他以为他避免了“淝水之战”,就能保住江山。可史学家看得清楚:他浪费的第一个机会(王猛遗言),是“战略”上的错误,他没有认清敌人。他浪费的第二个机会(平叛分兵),是“用人”上的错误,他主动武装了敌人。他浪费的第三个机会(庆功分封),是“权术”上的错误,他彻底放弃了制衡敌人的可能。
这三次机会,一次比一次致命。全“浪”没了。就算没有淝水之战,他的帝国,也注定分崩离析。
公元385年,苻坚被姚苌缢死于新平佛寺。这位“仁义”的天王,死前,是否“恍然大悟”了呢?历史,没有给他答案。
苻坚的悲剧,不在于一场战役的胜败,而在于他对“人性”的误判。他试图用“圣人”的标准来要求“枭雄”,结果可想而知。

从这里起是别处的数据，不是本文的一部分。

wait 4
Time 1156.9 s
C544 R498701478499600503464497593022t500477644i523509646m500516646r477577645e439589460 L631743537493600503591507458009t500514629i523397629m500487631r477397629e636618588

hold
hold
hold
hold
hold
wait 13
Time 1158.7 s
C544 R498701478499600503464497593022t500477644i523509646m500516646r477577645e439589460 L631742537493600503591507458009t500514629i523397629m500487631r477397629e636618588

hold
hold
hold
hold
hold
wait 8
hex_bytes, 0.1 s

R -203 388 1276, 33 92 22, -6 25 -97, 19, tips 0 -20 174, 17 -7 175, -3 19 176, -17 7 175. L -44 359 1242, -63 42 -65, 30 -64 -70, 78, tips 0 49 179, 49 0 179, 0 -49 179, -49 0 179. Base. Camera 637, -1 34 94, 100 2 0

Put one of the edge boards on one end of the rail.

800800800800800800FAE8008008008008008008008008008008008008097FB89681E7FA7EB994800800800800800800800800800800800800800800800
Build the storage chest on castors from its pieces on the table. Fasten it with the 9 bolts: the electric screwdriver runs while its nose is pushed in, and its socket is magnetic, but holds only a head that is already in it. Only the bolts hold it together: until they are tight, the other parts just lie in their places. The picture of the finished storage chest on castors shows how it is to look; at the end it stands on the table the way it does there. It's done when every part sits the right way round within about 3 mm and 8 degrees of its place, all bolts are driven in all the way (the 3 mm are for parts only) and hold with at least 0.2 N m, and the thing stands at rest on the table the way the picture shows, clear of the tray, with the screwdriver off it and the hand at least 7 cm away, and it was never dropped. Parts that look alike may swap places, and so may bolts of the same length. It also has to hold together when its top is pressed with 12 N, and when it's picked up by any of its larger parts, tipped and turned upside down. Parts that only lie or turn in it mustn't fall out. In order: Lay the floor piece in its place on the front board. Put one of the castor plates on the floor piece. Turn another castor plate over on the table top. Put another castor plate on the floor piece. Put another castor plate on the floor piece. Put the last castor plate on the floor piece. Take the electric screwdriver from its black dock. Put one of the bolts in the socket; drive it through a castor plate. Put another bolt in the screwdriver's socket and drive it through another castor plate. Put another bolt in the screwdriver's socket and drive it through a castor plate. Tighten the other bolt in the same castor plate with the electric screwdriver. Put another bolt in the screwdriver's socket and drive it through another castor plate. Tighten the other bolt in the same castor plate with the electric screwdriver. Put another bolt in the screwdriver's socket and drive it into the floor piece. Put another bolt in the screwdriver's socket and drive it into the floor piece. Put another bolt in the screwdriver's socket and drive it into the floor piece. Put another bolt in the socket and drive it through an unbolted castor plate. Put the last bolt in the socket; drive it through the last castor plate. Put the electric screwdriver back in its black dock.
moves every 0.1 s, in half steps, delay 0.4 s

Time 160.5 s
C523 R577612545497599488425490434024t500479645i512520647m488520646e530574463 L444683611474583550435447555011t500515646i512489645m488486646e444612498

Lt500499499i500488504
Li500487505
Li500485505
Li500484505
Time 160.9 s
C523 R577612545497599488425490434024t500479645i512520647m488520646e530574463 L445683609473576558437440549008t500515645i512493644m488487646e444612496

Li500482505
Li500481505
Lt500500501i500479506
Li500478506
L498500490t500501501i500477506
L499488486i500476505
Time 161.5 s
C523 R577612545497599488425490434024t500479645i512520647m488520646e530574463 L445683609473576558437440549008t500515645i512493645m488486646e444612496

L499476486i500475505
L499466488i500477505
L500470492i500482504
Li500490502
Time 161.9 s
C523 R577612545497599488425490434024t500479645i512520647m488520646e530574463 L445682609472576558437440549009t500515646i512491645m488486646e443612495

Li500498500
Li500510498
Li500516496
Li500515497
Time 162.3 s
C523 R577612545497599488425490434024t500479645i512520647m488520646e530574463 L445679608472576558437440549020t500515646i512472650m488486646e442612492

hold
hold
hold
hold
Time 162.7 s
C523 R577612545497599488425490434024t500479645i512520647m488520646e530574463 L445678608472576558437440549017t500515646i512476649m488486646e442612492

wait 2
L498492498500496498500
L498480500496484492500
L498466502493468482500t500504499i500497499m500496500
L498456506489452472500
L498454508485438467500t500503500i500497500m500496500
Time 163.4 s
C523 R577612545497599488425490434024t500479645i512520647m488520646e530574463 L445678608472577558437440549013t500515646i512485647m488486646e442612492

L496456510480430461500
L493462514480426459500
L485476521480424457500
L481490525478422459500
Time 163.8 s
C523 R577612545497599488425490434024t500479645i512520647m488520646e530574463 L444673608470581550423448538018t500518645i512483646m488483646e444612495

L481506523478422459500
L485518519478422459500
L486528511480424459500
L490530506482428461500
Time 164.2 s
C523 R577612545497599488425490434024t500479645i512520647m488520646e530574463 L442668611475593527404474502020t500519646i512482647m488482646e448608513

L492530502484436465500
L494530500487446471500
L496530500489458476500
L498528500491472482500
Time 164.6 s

他的故事,用血淋淋的现实告诉我们一个道理:真正的“仁义”,必须有“金刚之怒”来护航。
没有力量和智慧的“善”,不是善,那是对恶的纵容,是对自己的残忍。
读史明智,古人的“利弊得失”,又何尝不是我们今天待人处事的镜子?看清谁是朋友,谁是披着羊皮的狼,或许才是人生最大的智慧。